Gorcenski presents my put-on-a-dress-once scenario — which is obviously just a hypothetical — as some sort of unwarranted, specific claim about this clinical population or the clinic’s practices. But in context, my whole point is that I agree with what some activists have said about the limitations of these studies. I’m saying many of these kids who didn’t come back to the clinic aren’t true ‘desisters’ because they never had genuine gender dysphoria in the first place, as evidenced by the fact that they didn’t meet the threshold for what was then GID.

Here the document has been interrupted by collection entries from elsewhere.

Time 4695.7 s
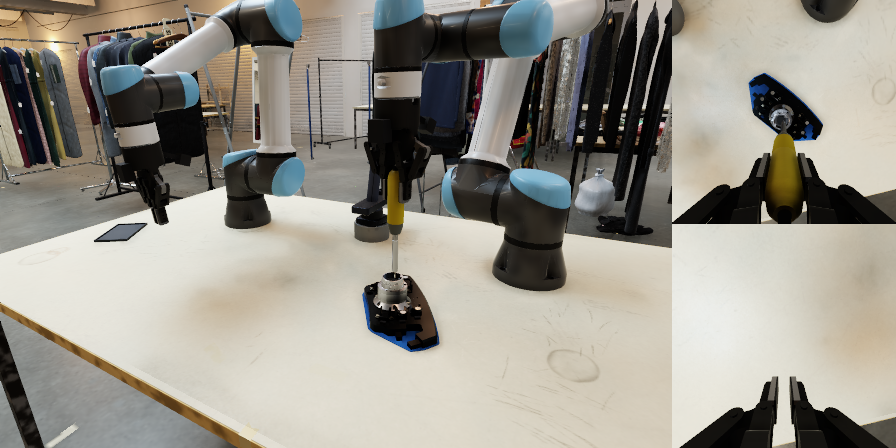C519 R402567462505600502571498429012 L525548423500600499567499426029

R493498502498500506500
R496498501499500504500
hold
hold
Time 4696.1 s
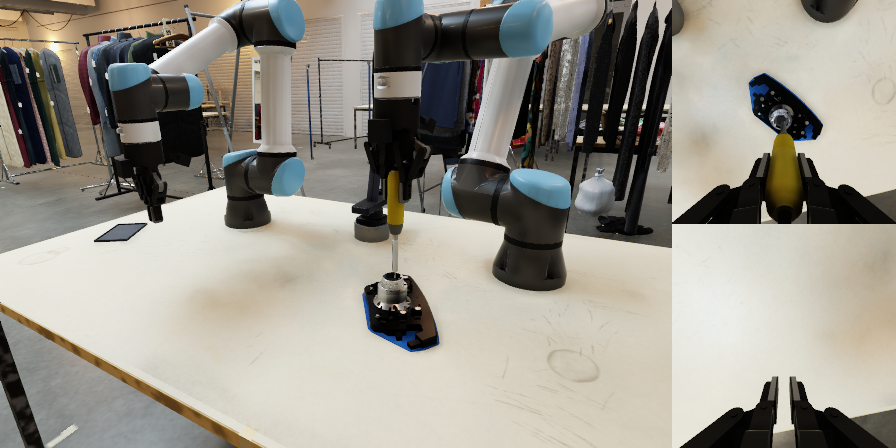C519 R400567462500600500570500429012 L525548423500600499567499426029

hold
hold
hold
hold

I cannot even fully understand exactly what Gorcenski is accusing me of here. I mean, I guess it’s technically true that “There is nothing in the Steensma publication that suggests that any of the study participants were referred to the Amsterdam clinic because they put on Mom's dress once” per se, but there’s plenty of evidence a chunk of the clinic’s patients were subthreshold for GID, which likely means some of them were there merely for exhibiting gender nonconforming behavior. And if later on those kids still don’t have gender dysphoria, of course we shouldn’t consider them to be ‘desisters’! What I’m saying makes perfect sense if you include the preceding paragraph. Which, I think, is why Gorcenski cropped this quote the way she did (though I obviously can’t prove that).

Error 4


Moreover, neither Singal nor Steensma et al provide any conclusive evidence that gender dysphoria has any such severity scale. Certainly, the DSM-5 includes no severity or degree scale with its diagnostic criteria of Gender Dysphoria; neither ICD-10 nor ICD-11 include a severity scale in their coding. While it might make intuitive sense that some gender dysphoria is "worse" than others, there is no commonly acceptable method for assessing this, and the attempts made in the literature so far have not conclusively determined a means by which gender dysphoria can be so ordered.

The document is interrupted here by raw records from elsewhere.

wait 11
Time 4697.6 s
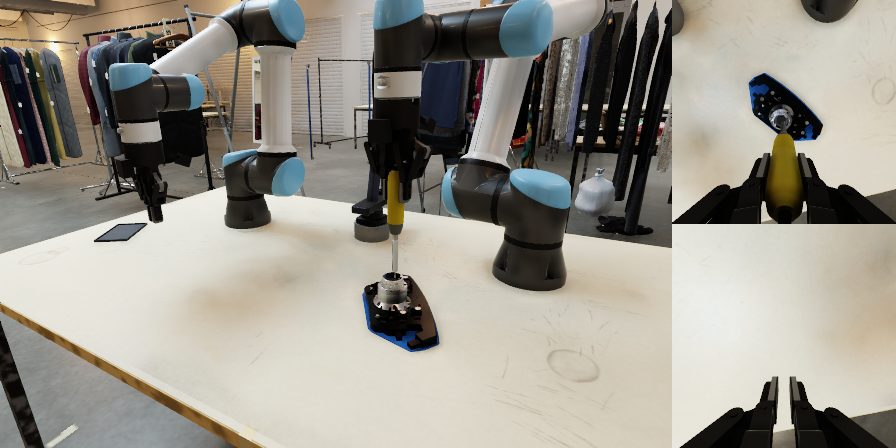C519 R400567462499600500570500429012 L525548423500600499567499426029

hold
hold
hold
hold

This is completely false. There are absolutely established scales to measure the intensity of childhood gender dysphoria. Here’s a bit from the very 2013 study at issue, where the authors explained how they measured “Gender Identity and Gender Dysphoria” among their childhood patients:

The Dutch version of the Gender Identity Interview for Children (GIIC) is a 12-item child informant instrument that measures 2 factors: “cognitive gender confusion” and “affective gender confusion.” Cognitive gender confusion is assessed by 4 questions asking whether the child identifies as a boy or a girl, Affective gender confusion is assessed by means of 8 questions focusing on affective aspects of gender identity (e.g.,“Are there any things that you don’t like about being a boy?”). Higher scores on the GIIC reflect more gender-atypical responses. The Dutch version of the Gender Identity Questionnaire (GIQ) is a 14-item parent-report questionnaire representing 1 factor. The focus of items is on gender-variant behaviors, with higher scores coded in this study to represent a greater frequency of gender-variant behaviors.

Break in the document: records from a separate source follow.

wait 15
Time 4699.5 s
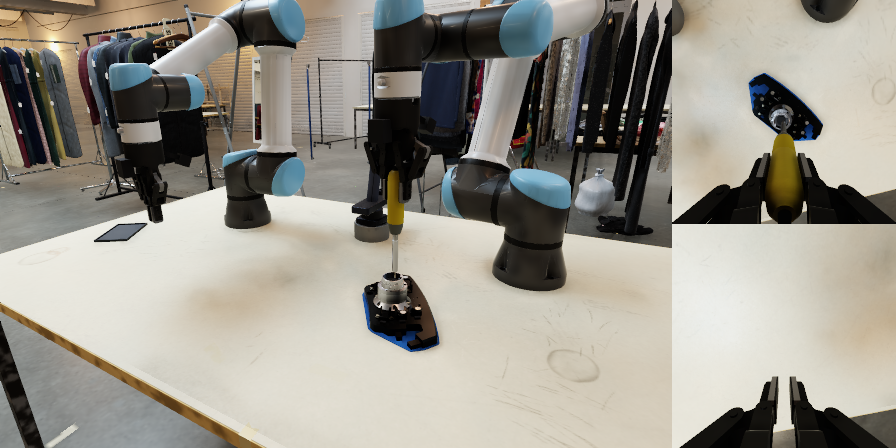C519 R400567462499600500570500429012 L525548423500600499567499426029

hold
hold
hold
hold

I’m sure some people won’t like the ‘confusion’ language (this study is from 2013 and the instruments from earlier), but that’s beside the point. This is proof of exactly what Gorcenski claims is absent. And when you look at the items on the Gender Identity Interview for Children, it’s quite clearly measuring not just ‘cross-sex’ behavior or interests (a common aspect of childhood assessment for GD that’s also present in the DSM’s diagnostic criteria), but also gender dysphoria qua gender dysphoria:

So it’s true, as Gorcenski indicates, that the DSM is concerned with making the binary determination of whether someone does or doesn’t have gender dysphoria (formerly Gender Identity Disorder) rather than assessing its severity. But she’s just completely wrong that there aren’t established scales that measure the severity of GD. If you read the paper closely, this is obvious. (Then again, I can’t be too harsh since this whole thing was sparked by my own failure to read the paper closely enough back in 2016.)

That’s it — that’s all I’m saying on this. Someone should look into the statistics issue but I just wanted to publish as concise a response as possible about the wrongest claims in Gorcenski’s piece. The lead image, of a merry-go-round on which — I can only imagine — the children are forced to answer the same questions over and over and over, comes from Mollie Sivaram via Unsplash.